= Clara Nettie Bates =

American editor, writer, clubwoman

Clara Nettie Bates (December 25, 1876 – November 27, 1966) was an American editor, writer, and clubwoman. She was associated with the Audubon movement in Michigan and Florida, and with the International Sunshine Society (ISS). She favored suffrage. Bates died in 1966.

==Biography==
Clara Nettie Bates was born Traverse City, Michigan, December 25, 1876. Her parents were Thomas Tomlinson and Martha E. Cram Bates. Mrs. Bates served as associate editor of the Grand Traverse Herald since that paper came into possession of Mr. Bates in 1876. There were two other siblings, a brother, George G. Bates, proprietor of the American Poultry Journal of Chicago and vice president of the Herald and Record Company; and a sister, Mabel.

She spent her childhood in a wheelchair, and she was educated by private instruction in the home.
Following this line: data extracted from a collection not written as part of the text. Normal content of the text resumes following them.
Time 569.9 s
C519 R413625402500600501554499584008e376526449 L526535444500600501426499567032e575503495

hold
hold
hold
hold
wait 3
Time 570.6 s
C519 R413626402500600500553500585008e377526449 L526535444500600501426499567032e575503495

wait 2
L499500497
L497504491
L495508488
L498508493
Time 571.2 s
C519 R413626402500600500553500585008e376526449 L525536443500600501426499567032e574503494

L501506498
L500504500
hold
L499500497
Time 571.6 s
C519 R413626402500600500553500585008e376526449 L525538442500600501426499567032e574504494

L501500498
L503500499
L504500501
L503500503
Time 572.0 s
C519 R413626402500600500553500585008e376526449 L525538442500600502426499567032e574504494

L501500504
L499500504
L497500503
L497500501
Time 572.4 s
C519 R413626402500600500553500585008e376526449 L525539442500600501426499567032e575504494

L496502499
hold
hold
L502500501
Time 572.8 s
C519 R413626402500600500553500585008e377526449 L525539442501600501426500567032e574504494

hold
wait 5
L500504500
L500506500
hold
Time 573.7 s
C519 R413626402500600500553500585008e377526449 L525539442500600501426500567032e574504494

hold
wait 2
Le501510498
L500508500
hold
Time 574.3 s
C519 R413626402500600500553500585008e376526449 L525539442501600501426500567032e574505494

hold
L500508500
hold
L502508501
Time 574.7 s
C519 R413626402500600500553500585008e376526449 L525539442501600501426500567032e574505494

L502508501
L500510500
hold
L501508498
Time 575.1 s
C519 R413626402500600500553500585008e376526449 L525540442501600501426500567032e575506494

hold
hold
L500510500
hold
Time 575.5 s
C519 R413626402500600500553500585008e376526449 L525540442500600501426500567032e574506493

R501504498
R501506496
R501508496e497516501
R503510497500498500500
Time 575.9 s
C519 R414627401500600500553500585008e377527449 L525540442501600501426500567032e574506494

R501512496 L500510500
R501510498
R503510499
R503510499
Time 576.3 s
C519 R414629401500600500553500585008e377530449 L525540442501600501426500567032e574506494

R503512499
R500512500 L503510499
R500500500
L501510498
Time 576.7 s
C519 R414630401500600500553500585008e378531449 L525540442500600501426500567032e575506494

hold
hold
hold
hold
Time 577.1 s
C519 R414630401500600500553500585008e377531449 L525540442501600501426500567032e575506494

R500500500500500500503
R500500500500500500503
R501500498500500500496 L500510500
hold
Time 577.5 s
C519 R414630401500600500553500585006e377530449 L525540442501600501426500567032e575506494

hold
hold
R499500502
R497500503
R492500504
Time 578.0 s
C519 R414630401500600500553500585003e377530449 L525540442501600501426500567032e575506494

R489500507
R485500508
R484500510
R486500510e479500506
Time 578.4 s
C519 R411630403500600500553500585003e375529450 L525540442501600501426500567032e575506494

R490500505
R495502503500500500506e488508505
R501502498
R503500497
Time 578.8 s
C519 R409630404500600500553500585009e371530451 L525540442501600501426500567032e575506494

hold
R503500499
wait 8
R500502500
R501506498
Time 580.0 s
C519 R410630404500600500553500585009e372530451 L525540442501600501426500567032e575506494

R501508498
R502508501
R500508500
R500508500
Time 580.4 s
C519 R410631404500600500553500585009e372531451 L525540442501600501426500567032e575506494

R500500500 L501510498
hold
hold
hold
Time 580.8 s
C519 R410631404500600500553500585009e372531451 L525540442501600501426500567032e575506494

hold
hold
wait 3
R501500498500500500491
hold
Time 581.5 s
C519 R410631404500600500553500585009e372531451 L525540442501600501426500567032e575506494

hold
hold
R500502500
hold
Bates served as editor for six years of the Children's Department in the Grand Traverse Herald with her stories and articles for children appearing each week. She was also a writer of miscellaneous stories and poems appearing in various publications for children.

She conducted the Children's Department of the Sunshine, consisting of 500 active members, representing every U.S. State and Canada. With nearly 10,000 names on the membership list since organization, it was the largest junior ISS in the world, affiliated with the ISS.

Bates served as vice-president, Michigan Woman's Press Association; vice-president, Michigan Audubon Society; director, Michigan State Federation of Women's Clubs; corresponding secretary, 1908–10, and chair of the Bureau of Information, 1910–12; corresponding secretary, Traverse City (Michigan) Bureau of Associated Charities. She was active in local church work, especially the Home Department of the Sunday-school. For many years, she served as the chair, Book Committee, Ladies' Library Association. For six years, she was the corresponding secretary of the Woman's Club. Bates was active locally in the campaign for suffrage in Michigan. In religion, she was a Congregationalist. She was a member of the International Farm Woman's Press Association, Michigan Woman's Press Association, ISS, Traverse City Chapter 147 Order of the Eastern Star, Y.W.C.A., Michigan State Humane Association, Traverse City Federation of Women's Clubs, Traverse City Woman's Club, and the Traverse City Ladles' Library Association.

Bates moved to Fort Pierce, Florida in 1937, where she served as director of the Florida Audubon Society and was a life member of the St. Lucie County Audubon Society. She died in Fort Pierce, November 27, 1966, and was interred at Traverse City, Michigan.